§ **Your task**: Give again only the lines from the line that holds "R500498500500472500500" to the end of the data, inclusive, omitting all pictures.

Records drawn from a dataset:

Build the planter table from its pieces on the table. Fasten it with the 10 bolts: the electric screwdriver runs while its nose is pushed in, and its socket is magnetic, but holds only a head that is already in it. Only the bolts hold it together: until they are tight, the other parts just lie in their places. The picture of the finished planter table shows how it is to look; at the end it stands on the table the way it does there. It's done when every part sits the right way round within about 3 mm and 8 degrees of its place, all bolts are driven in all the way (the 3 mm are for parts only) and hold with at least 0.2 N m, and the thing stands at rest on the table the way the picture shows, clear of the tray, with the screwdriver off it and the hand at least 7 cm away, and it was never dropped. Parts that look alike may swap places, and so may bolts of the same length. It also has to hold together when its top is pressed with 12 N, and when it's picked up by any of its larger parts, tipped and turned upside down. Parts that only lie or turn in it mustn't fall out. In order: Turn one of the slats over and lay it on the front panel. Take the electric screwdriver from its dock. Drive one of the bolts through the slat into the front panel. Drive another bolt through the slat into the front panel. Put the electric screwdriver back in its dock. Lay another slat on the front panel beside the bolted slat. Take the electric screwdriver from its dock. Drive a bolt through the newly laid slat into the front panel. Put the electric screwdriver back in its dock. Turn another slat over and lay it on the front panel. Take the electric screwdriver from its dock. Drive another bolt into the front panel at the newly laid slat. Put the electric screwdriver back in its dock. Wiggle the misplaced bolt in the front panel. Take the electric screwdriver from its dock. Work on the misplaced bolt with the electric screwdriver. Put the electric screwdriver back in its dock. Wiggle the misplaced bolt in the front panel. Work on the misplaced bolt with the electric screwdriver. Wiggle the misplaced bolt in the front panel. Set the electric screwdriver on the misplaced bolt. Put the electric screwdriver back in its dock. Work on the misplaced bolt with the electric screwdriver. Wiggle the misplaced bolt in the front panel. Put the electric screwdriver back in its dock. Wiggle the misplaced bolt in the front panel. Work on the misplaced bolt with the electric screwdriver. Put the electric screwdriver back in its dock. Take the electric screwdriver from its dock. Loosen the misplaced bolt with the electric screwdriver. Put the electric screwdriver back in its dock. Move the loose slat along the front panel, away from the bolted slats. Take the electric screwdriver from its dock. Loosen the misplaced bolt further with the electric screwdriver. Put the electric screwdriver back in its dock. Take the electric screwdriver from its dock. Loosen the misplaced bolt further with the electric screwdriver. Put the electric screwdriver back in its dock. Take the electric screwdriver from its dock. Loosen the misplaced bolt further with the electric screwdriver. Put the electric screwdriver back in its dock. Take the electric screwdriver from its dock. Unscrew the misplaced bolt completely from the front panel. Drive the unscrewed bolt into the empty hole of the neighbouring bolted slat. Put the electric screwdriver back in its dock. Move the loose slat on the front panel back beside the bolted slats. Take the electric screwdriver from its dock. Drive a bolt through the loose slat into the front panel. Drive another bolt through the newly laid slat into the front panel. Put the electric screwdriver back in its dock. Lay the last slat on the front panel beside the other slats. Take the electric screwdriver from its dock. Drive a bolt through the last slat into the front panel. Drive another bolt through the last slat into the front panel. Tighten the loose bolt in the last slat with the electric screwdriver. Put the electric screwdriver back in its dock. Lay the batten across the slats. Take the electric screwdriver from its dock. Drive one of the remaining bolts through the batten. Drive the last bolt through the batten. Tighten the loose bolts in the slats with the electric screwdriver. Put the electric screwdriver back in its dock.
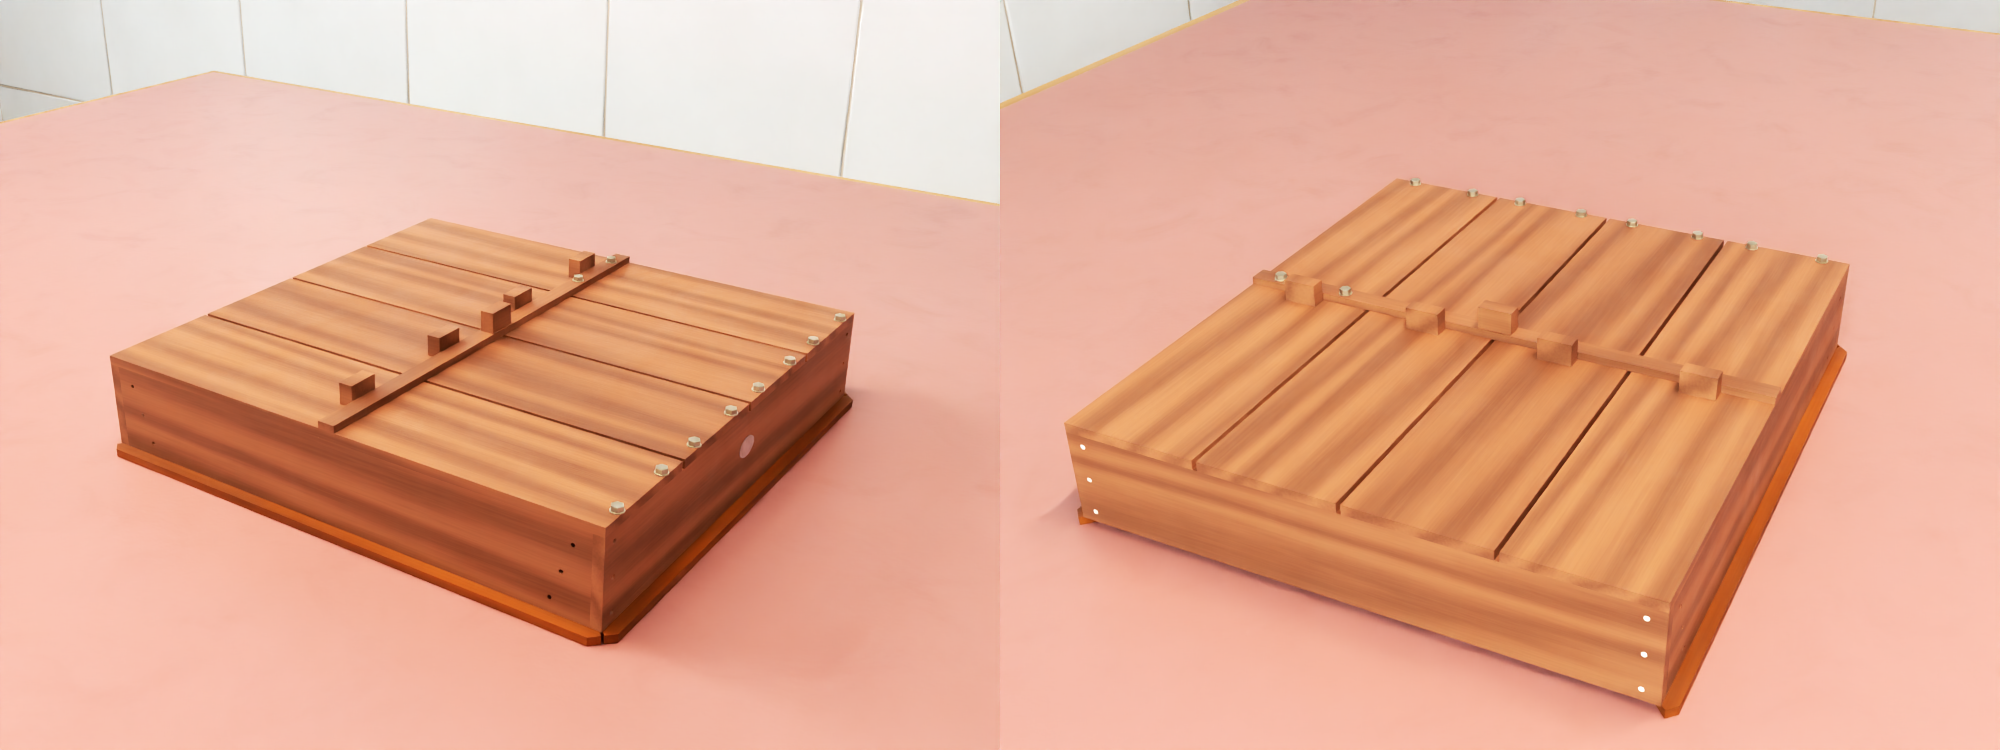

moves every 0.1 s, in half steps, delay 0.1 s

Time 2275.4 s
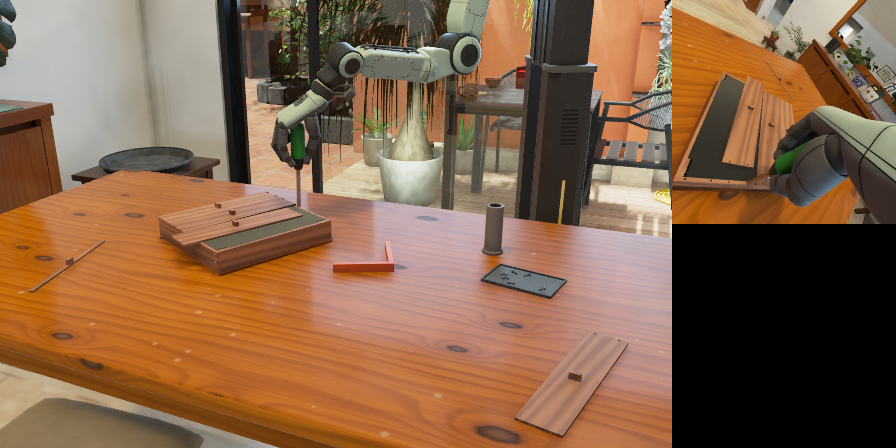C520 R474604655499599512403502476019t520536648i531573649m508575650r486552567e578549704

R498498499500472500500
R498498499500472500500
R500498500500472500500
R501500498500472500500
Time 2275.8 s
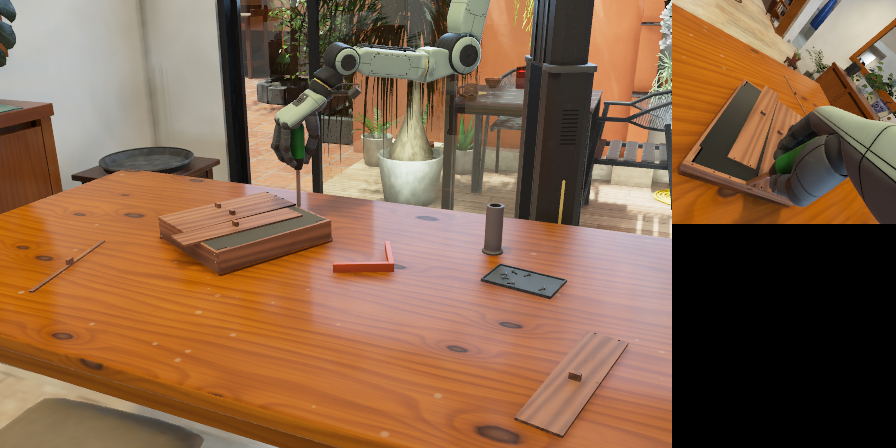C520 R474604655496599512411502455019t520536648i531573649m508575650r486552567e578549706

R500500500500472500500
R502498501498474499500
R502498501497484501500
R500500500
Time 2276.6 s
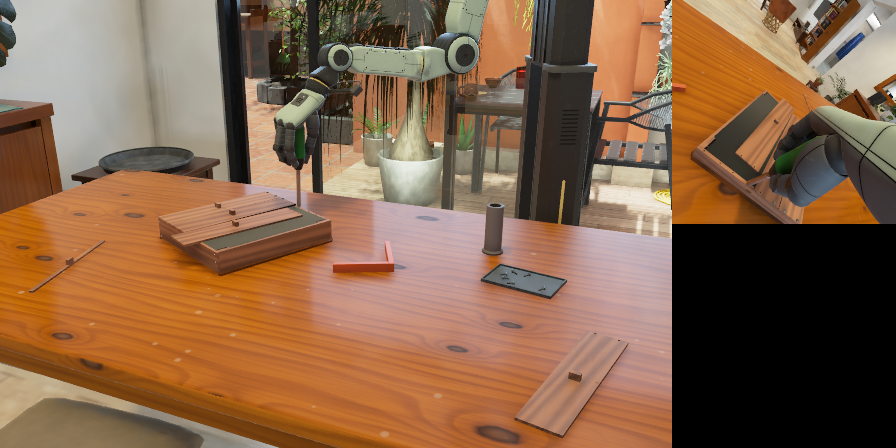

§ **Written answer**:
R500498500500472500500
R501500498500472500500
Time 2275.8 s
C520 R474604655496599512411502455019t520536648i531573649m508575650r486552567e578549706

R500500500500472500500
R502498501498474499500
R502498501497484501500
R500500500
Time 2276.6 s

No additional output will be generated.